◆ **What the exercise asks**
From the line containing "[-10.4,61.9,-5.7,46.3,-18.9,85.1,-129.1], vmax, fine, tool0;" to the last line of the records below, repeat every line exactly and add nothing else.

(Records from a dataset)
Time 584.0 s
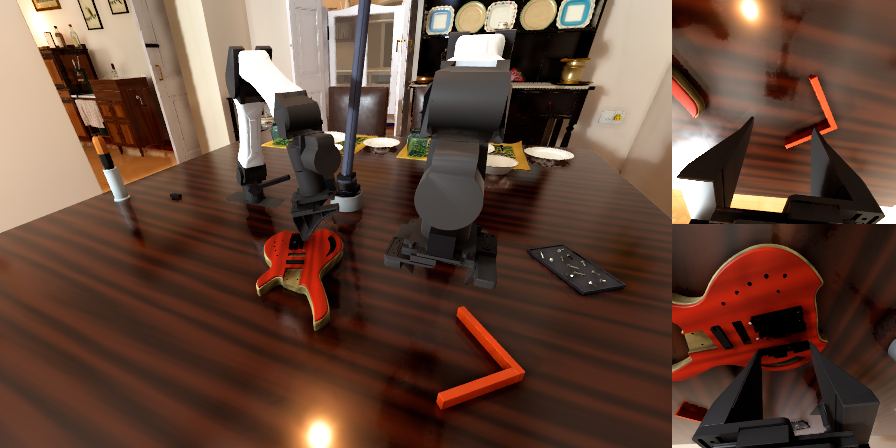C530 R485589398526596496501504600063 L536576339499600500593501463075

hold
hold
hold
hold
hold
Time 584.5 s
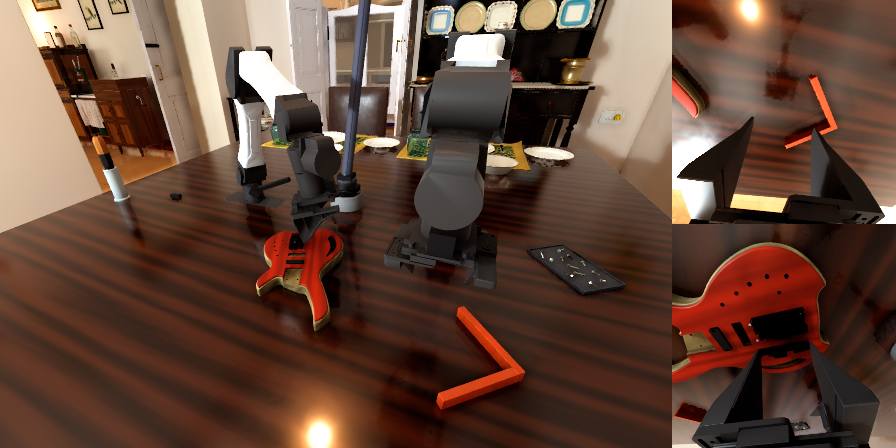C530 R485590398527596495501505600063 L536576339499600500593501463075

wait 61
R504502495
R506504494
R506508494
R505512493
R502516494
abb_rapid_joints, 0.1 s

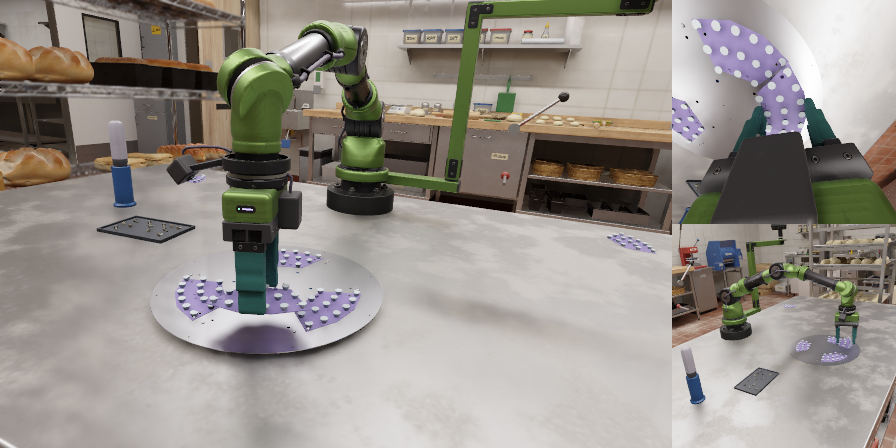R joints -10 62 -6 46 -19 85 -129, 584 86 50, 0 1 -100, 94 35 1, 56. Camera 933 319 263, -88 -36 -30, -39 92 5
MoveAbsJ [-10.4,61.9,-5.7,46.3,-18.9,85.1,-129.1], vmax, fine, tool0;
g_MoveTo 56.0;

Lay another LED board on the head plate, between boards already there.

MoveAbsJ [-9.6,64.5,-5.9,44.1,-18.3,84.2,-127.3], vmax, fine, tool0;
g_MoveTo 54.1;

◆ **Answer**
MoveAbsJ [-10.4,61.9,-5.7,46.3,-18.9,85.1,-129.1], vmax, fine, tool0;
g_MoveTo 56.0;

Lay another LED board on the head plate, between boards already there.

MoveAbsJ [-9.6,64.5,-5.9,44.1,-18.3,84.2,-127.3], vmax, fine, tool0;
g_MoveTo 54.1;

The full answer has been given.